If someone had invented a mechanism, the people would have been moving around with a device / meter on their nose to measure the polluted air they breathe in so that the government could tax even the air. Everything else, including water, is taxed. We pay service tax even if there is no service. With great difficulty one gets a job and he is forced to pay not only income tax but also a profession tax and even an education cess to help those who do not want to be educated! Your salary is paid after deducting the taxes. You are penalised if the tax is not paid, but there is no way to get a refund in case your tax is cut in excess by mistake.
Unfortunately, vote bank politics and our self-serving agenda of greed and self-centredness have often polarised us and stirred up communal, caste, regional and linguistic passions. As a result, from time to time, we witness the flaring up of intolerance against minorities and the vulnerable. Very often we get irritated and frustrated by the many things that are absent or that don’t work in India – poor infrastructure, woeful civic sense, alarming acceptance of glaring social injustice and corruption, illiteracy, persistent poverty and malnutrition in the middle of growing affluence.
India has celebrated the 67th Independence Day on Thursday amidst bomb blasts in Assam and Manipur and several places across the country on separate states and other trivial issues.
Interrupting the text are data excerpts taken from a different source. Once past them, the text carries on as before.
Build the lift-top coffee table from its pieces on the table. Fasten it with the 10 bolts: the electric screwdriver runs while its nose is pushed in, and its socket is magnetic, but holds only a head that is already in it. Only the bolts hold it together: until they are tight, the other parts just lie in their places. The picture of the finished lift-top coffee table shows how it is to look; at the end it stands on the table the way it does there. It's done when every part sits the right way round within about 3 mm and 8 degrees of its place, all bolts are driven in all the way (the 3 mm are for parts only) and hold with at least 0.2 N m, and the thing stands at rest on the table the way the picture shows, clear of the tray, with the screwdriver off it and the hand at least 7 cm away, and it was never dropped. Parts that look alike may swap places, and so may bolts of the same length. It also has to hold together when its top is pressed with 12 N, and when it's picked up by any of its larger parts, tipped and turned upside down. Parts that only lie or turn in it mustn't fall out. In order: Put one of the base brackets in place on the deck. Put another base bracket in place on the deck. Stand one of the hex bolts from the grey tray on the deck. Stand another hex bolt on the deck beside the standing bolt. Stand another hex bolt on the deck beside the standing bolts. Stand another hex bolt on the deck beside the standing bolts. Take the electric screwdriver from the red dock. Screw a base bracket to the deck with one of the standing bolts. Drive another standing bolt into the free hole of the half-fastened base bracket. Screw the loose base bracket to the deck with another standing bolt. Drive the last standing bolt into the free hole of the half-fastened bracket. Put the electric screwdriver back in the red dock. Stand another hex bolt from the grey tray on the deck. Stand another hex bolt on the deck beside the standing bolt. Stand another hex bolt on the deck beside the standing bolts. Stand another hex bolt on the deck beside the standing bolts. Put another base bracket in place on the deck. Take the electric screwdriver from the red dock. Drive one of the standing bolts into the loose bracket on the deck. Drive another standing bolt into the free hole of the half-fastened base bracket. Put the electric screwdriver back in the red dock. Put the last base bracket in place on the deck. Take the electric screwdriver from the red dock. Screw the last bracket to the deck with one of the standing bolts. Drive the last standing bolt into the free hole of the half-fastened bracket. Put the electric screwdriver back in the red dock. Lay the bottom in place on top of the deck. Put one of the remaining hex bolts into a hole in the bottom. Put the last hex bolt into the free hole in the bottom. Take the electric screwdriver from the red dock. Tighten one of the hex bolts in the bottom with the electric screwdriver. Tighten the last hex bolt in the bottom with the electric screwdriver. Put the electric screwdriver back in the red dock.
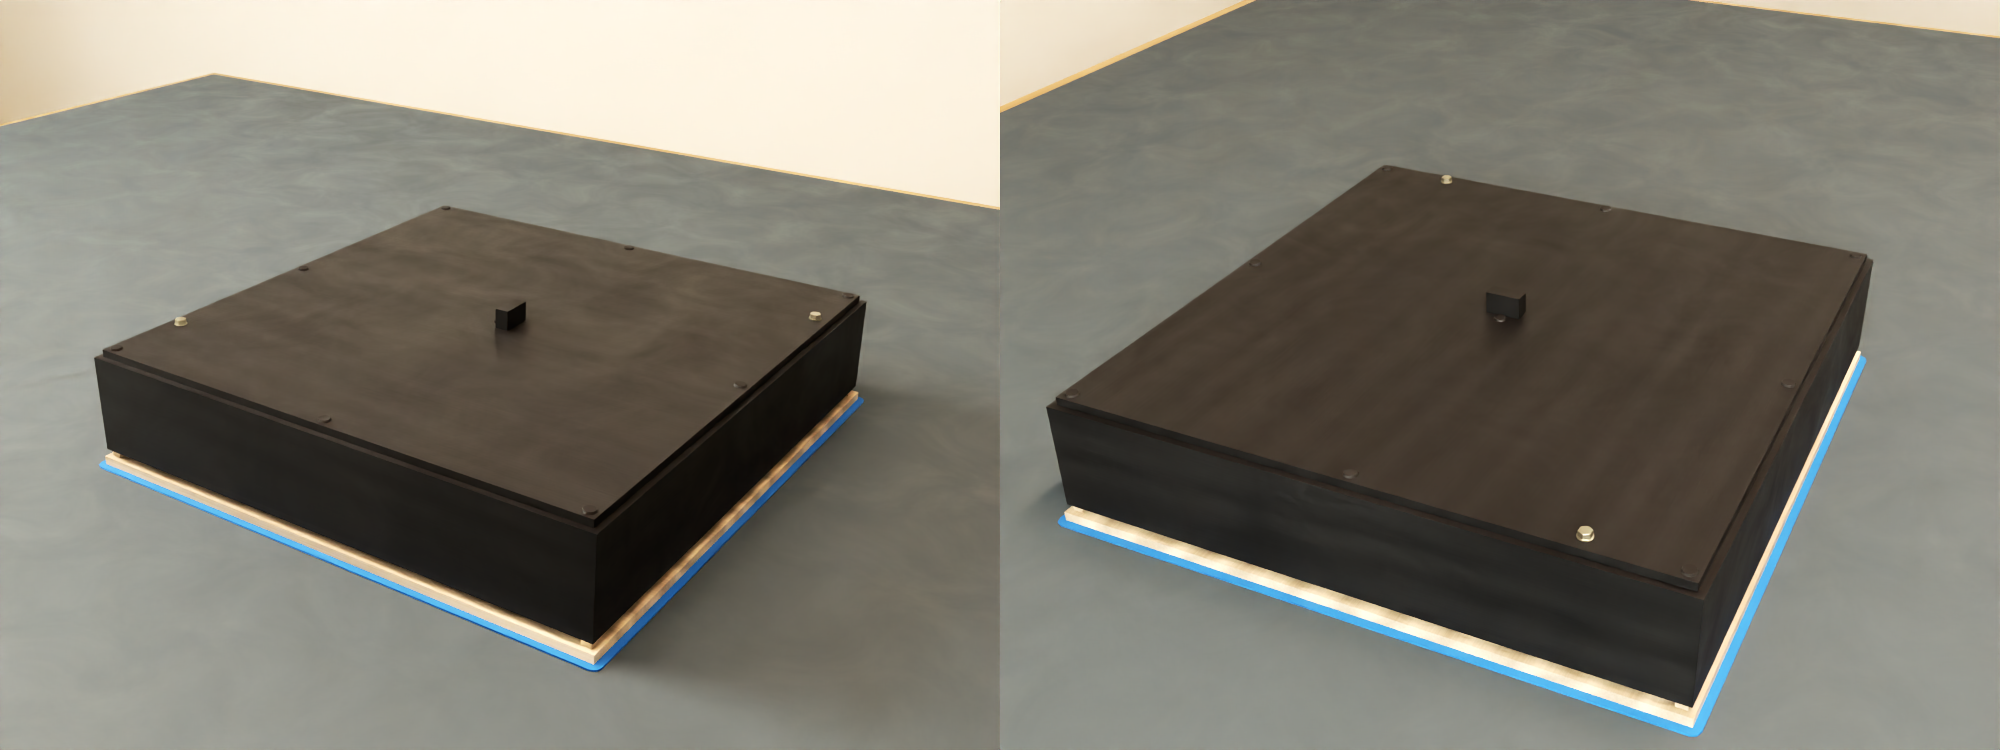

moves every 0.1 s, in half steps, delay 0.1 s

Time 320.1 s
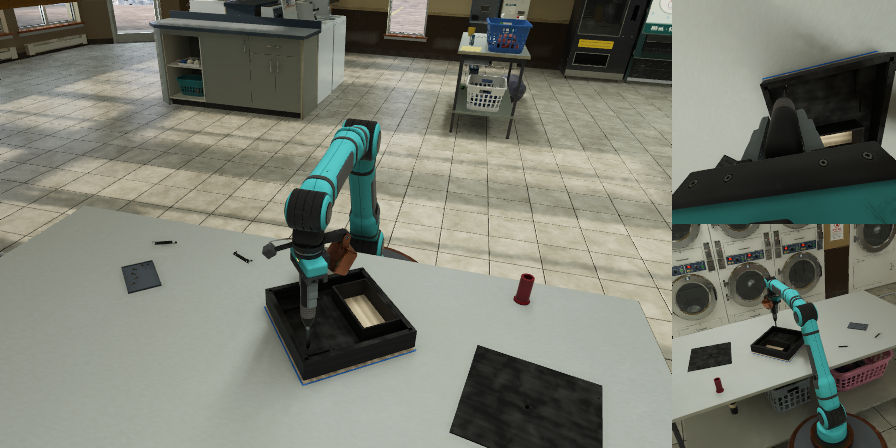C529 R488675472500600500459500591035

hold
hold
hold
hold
The country witnessed the Prime Minister (his last probably) addressing the nation from the ramparts of Red Fort, an annual ritual since independence. Does his speech mean anything to the common man? Onions are sold for Rs 70-80 a kg in the national capital and if reports are to be believed the price may touch Rs 100 by next week. This is much more than the national per capita income ($1.25) per day for a family above poverty line fixed by the government. Even in Hyderabad prices range from Rs 50 to 60 a kg. Potato and tomato also cost around Rs 50 per kg. How will the common man survive when prices of essential food items shoot up making them unaffordable.
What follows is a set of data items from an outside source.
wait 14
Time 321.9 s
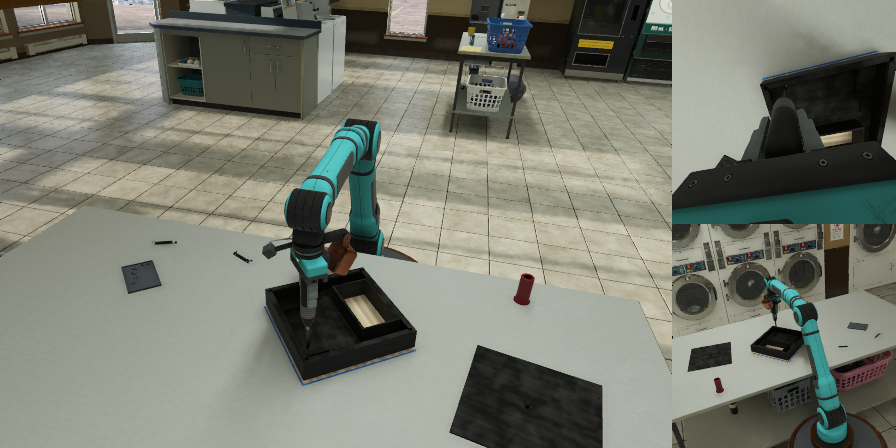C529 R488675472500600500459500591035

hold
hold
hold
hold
“Buy tyres, get onions free” is the deal from an auto shop in Jharkhand, a reflection of the massive jump in prices of the humble onion, yet vital, in the country. Almost every Indian dish requires onion, and for the hundreds of millions of families living on subsistence incomes, a jump in the onion price has made the vegetable unaffordable, and cooking nearly impossible. It is not that prices of other vegetables have not increased, but onion’s political charisma is unmatchable. It can instantly make a government’s fortunes upside down. Onion prices in 1980 helped Indira Gandhi to topple India’s first non-Congress government. The sweeping nationalism in the aftermath of five nuclear blasts could not help the BJP retain power in Delhi and Rajasthan because of the highest ever onion price in 1998.
The BJP seems to be determined to pay the Congress in its own coin and topple the Congress governments in Delhi and Rajasthan which are going to polls in November this year. The UPA government is moving heaven and earth to get the Food Security Bill passed in parliament. The Bill enables 67 per cent of the people to get 7 kg of grains every month -- rice at Rs 3, wheat at Rs 2 and coarse cereals at Re 1 per kg. People cannot live by rice alone. They need onion, dal and potato and other vegetables to go with it. Where is the food security if dal and onions cost Rs 80-100 per kg? In 1998, Sonia won loud cheers when she told a crowd, “Our sisters cannot run their households.” Now will she include onion also under food security?